Despite being a major focus in employee recruitment, the female share of transportation warehouse workers appears to have peaked. Women rapidly rose from about 11% to 27% of the transportation warehouse workforce between 1972 and 2001, but they've not made a lot of inroad since. That's according to ZipRecruiter's report.
We hear so many companies talking about the huge pushes they're making to recruit female truck drivers. And we've seen the testimonials. We've seen the women talking about their experiences, how the industry is becoming more female friendly and whatnot, and yet it seems like there's a ceiling that the industry can't really get past 28 or so percent women. And the change is highly, highly procyclical. So, when the industry becomes more attractive, more women come in. And when it cools down a bit, they leave again. So, we will see. If there's another long economic expansion, we could see that number get to new heights.
If you've been following any of CCJs economic coverage dating back to last year, you've probably noticed a theme when it comes to 2024 forecasts, more of the same. Julia says the transportation and warehouse job market is no different.

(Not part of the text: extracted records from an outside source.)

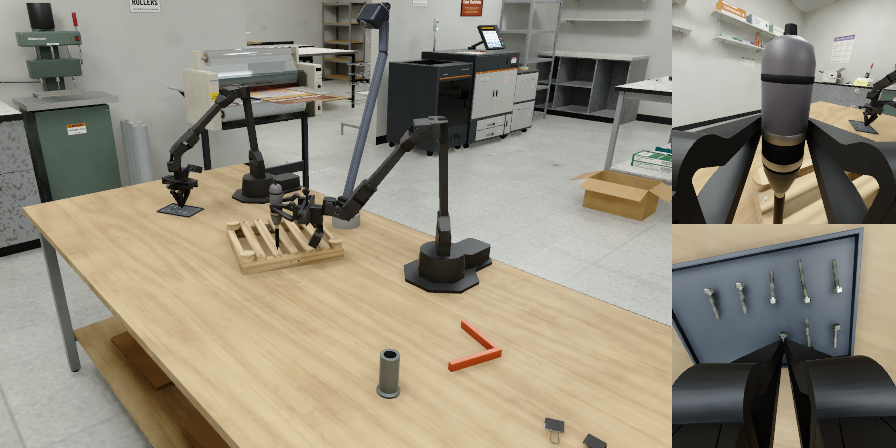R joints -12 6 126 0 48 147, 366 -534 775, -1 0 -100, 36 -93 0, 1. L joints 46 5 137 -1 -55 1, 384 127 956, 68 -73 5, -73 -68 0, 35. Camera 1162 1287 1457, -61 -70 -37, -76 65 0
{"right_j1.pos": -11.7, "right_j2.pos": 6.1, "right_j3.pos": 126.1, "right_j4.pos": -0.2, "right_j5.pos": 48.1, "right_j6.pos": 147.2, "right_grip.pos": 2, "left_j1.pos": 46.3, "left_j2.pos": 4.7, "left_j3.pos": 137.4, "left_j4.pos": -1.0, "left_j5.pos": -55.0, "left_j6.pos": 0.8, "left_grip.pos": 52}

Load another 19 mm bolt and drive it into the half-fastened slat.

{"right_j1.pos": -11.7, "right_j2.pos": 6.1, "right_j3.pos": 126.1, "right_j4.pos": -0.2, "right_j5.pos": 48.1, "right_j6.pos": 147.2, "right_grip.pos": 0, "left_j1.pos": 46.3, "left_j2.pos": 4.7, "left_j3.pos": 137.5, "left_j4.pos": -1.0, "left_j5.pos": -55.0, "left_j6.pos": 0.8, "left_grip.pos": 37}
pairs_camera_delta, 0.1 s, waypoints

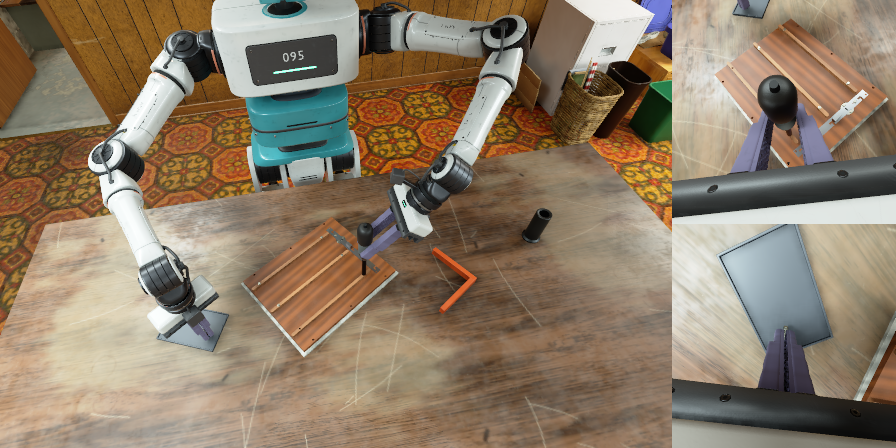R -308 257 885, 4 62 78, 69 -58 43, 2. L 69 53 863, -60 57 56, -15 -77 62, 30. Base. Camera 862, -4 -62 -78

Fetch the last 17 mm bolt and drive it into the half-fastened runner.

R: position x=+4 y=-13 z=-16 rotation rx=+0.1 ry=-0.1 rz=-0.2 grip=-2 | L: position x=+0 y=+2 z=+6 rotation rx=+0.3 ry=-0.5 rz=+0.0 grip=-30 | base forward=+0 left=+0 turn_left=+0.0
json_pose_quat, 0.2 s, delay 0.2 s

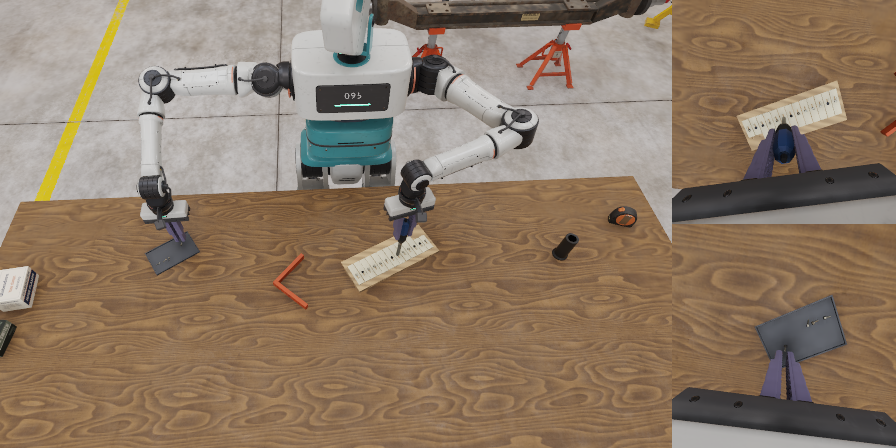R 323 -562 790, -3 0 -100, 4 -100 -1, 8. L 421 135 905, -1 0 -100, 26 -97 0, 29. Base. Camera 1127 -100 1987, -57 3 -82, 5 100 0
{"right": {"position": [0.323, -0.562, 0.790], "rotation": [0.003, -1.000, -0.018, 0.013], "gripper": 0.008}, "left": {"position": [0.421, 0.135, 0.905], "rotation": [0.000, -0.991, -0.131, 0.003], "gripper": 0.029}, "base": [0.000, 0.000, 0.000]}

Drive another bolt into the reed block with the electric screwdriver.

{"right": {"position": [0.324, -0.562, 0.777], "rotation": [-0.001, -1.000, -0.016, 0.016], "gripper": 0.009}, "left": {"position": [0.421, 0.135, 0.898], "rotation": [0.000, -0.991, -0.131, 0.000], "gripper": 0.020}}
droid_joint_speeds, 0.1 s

I think we're looking at a continued, gradual, fairly orderly downtick until financial conditions that have improved in the economy overall and monetary policy becomes less restrictive. I think it really is the key to turning things around. I think current level of rates is holding back a lot of investment and reducing demand for transportation. Industries have been remarkably resilient despite how high interest rates have been. I mean, construction actually added jobs in 2023. The economy still has enough tailwinds. The US consumer is still strong enough that it's largely offsetting the effect of restrictive interest rates, and that companies are in a terrific position to invest and grow again, once financial conditions improve. I think many companies are planning to expand or expecting that the things will improve and that they'll be able to expand in the back half of the year. That's what we hear from a lot of employers.